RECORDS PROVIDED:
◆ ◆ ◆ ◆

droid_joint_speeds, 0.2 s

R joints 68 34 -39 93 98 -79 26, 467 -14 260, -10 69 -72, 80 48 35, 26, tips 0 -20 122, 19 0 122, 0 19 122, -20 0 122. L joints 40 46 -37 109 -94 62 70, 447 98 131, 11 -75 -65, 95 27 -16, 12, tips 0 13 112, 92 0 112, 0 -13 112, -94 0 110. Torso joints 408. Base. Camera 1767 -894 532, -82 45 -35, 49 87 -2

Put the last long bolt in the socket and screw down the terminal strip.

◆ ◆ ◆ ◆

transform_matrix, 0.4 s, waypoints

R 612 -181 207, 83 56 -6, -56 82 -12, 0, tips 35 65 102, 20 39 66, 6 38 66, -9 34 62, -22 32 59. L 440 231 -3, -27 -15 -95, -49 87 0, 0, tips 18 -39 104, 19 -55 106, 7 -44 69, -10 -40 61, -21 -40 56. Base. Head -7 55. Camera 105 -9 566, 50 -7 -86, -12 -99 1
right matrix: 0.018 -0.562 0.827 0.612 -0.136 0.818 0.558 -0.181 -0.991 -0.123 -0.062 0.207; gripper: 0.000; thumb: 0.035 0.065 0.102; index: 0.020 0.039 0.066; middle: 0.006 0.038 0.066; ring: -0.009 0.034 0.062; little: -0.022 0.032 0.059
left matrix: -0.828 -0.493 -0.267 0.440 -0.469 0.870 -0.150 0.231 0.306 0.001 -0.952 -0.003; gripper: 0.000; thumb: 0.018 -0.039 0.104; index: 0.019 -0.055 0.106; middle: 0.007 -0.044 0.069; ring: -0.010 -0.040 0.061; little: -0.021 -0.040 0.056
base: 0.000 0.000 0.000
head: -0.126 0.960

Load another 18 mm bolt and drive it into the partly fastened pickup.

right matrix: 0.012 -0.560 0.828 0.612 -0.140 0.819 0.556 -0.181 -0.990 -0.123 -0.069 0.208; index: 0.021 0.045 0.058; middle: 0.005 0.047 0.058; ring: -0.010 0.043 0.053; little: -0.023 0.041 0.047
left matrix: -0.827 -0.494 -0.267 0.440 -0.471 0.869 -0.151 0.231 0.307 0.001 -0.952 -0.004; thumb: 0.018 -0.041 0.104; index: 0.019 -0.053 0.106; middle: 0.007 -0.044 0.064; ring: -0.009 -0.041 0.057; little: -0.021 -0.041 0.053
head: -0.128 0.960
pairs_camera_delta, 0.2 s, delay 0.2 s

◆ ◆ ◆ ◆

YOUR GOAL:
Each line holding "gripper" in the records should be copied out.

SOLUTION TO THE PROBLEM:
right matrix: 0.018 -0.562 0.827 0.612 -0.136 0.818 0.558 -0.181 -0.991 -0.123 -0.062 0.207; gripper: 0.000; thumb: 0.035 0.065 0.102; index: 0.020 0.039 0.066; middle: 0.006 0.038 0.066; ring: -0.009 0.034 0.062; little: -0.022 0.032 0.059
left matrix: -0.828 -0.493 -0.267 0.440 -0.469 0.870 -0.150 0.231 0.306 0.001 -0.952 -0.003; gripper: 0.000; thumb: 0.018 -0.039 0.104; index: 0.019 -0.055 0.106; middle: 0.007 -0.044 0.069; ring: -0.010 -0.040 0.061; little: -0.021 -0.040 0.056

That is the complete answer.